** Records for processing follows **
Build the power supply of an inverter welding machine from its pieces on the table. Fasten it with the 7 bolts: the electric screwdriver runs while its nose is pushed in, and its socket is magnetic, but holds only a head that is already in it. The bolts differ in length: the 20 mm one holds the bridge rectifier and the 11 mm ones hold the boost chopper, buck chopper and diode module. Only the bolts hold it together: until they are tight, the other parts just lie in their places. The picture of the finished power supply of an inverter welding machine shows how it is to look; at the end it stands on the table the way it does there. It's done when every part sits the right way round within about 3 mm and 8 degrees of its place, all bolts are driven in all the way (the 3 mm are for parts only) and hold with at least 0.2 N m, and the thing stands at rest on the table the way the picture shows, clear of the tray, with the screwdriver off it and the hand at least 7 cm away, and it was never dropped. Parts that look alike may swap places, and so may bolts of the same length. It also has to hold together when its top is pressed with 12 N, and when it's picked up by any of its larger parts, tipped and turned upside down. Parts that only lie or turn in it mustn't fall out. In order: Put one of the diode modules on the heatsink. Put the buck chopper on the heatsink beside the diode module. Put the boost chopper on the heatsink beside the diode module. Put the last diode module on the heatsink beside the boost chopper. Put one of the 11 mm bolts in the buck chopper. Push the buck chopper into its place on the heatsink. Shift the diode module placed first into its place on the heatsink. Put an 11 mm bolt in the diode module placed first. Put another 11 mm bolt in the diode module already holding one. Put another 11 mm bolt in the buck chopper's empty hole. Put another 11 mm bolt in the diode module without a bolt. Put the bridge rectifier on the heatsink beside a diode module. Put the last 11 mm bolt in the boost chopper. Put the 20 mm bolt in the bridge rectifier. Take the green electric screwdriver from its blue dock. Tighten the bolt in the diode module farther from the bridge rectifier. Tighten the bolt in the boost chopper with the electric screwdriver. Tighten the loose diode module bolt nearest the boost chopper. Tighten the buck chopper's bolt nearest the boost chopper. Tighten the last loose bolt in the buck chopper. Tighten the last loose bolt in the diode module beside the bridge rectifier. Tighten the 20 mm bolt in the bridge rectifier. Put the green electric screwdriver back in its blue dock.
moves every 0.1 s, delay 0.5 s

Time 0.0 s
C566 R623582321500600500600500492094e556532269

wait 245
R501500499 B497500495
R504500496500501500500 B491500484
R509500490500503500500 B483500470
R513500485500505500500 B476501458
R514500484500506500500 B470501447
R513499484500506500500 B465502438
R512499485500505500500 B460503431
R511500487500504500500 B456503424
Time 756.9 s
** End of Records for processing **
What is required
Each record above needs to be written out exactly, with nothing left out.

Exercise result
Build the power supply of an inverter welding machine from its pieces on the table. Fasten it with the 7 bolts: the electric screwdriver runs while its nose is pushed in, and its socket is magnetic, but holds only a head that is already in it. The bolts differ in length: the 20 mm one holds the bridge rectifier and the 11 mm ones hold the boost chopper, buck chopper and diode module. Only the bolts hold it together: until they are tight, the other parts just lie in their places. The picture of the finished power supply of an inverter welding machine shows how it is to look; at the end it stands on the table the way it does there. It's done when every part sits the right way round within about 3 mm and 8 degrees of its place, all bolts are driven in all the way (the 3 mm are for parts only) and hold with at least 0.2 N m, and the thing stands at rest on the table the way the picture shows, clear of the tray, with the screwdriver off it and the hand at least 7 cm away, and it was never dropped. Parts that look alike may swap places, and so may bolts of the same length. It also has to hold together when its top is pressed with 12 N, and when it's picked up by any of its larger parts, tipped and turned upside down. Parts that only lie or turn in it mustn't fall out. In order: Put one of the diode modules on the heatsink. Put the buck chopper on the heatsink beside the diode module. Put the boost chopper on the heatsink beside the diode module. Put the last diode module on the heatsink beside the boost chopper. Put one of the 11 mm bolts in the buck chopper. Push the buck chopper into its place on the heatsink. Shift the diode module placed first into its place on the heatsink. Put an 11 mm bolt in the diode module placed first. Put another 11 mm bolt in the diode module already holding one. Put another 11 mm bolt in the buck chopper's empty hole. Put another 11 mm bolt in the diode module without a bolt. Put the bridge rectifier on the heatsink beside a diode module. Put the last 11 mm bolt in the boost chopper. Put the 20 mm bolt in the bridge rectifier. Take the green electric screwdriver from its blue dock. Tighten the bolt in the diode module farther from the bridge rectifier. Tighten the bolt in the boost chopper with the electric screwdriver. Tighten the loose diode module bolt nearest the boost chopper. Tighten the buck chopper's bolt nearest the boost chopper. Tighten the last loose bolt in the buck chopper. Tighten the last loose bolt in the diode module beside the bridge rectifier. Tighten the 20 mm bolt in the bridge rectifier. Put the green electric screwdriver back in its blue dock.
moves every 0.1 s, delay 0.5 s

Time 0.0 s
C566 R623582321500600500600500492094e556532269

wait 245
R501500499 B497500495
R504500496500501500500 B491500484
R509500490500503500500 B483500470
R513500485500505500500 B476501458
R514500484500506500500 B470501447
R513499484500506500500 B465502438
R512499485500505500500 B460503431
R511500487500504500500 B456503424
Time 756.9 s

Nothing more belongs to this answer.